The reasons for the shrinking number of stocks in the U.S. are many and date to the dot-com stock crash of 2000.
By the end of 2000, nearly 1,000 fewer companies were trading compared with 1997. The big drop was caused largely by fledgling tech companies going out of business. Every year in the 2000s saw a decline in the number of listed stocks. The number of stocks exiting exchanges picked up steam following the 2008 financial crisis and the Great Recession, when close to 1,000 more stocks disappeared from exchanges, according to the WFE.
That steep drop was due in part to fewer companies going public, with investor fear, as well as rising costs, increased scrutiny and more stringent regulations from the federal government, cooling the market. Back-to-back market meltdowns in the past decade took a toll on the initial public offering market. In 2000, a record 406 companies went public, a! ccording to Renaissance Capital. But the market for IPOs, which went dormant from 2001 to 2003, dried up again in 2008 and 2009.
Many companies concluded that it simply wasn't worth it to go public.
The current environment has had a negative impact on the appetite for IPOs, says Terry Sandven, chief equity strategist at U.S. Bank Wealth Management.
The decline in listed stocks is also due to private-equity firms buying publicly traded companies and taking them private, as well as merger-and-acquisition activity.
Do fewer stocks to buy add up to higher prices?
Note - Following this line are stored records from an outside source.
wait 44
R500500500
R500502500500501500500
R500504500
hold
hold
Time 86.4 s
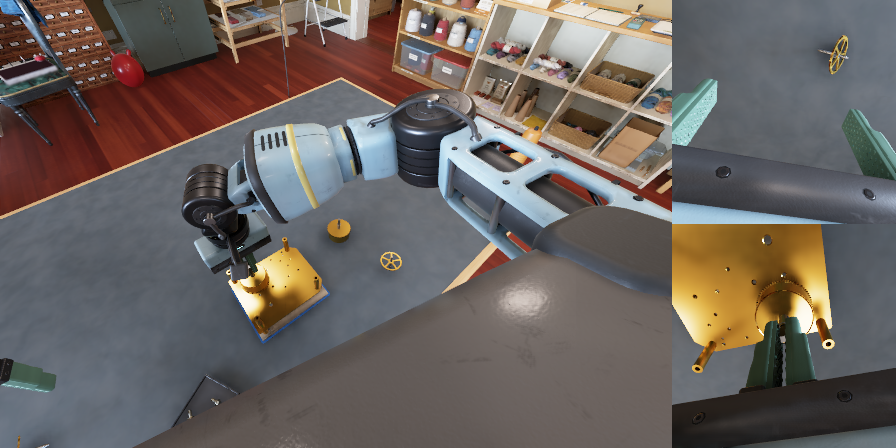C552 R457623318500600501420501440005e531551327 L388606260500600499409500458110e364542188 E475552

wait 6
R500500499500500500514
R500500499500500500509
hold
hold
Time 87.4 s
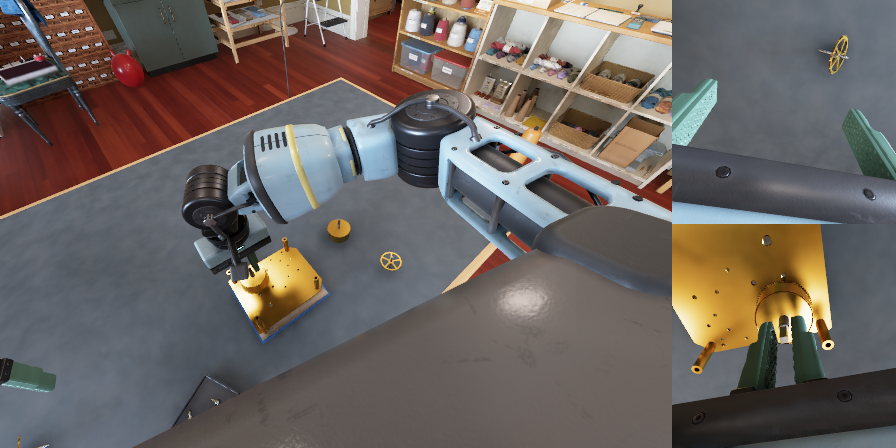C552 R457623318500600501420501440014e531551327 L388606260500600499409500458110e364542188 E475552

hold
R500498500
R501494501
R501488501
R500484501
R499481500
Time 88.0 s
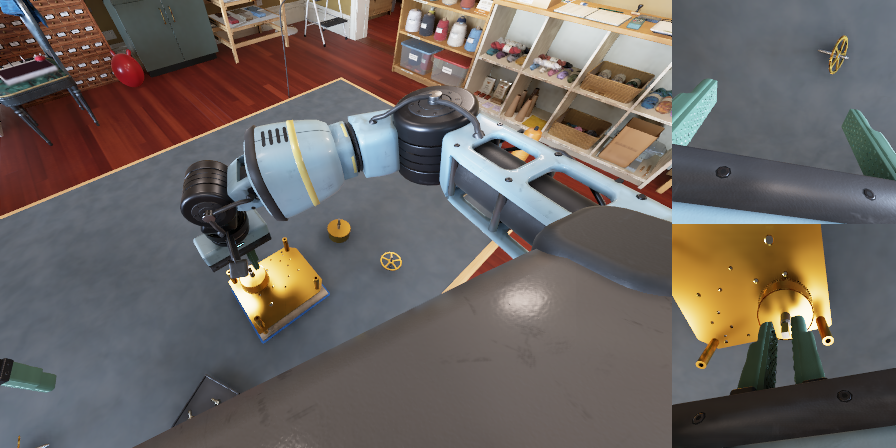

"The number of companies has declined approximately 40% since 1997," says Sandven. "With less supply, and if demand remains constant, it does provide an upward bias in equity prices."
Bob Waid, managing director at Wilshire Associates, however, doesn't buy the bullish supply-and-demand theory. Stocks rise and fall based on business conditions, he says.
"I would not say that what's driving the U.S. stock market up is fewer companies," says Waid. "At the end of the day, investors have to look at fundamentals. And prices have to include future dividends and earnings (streams)."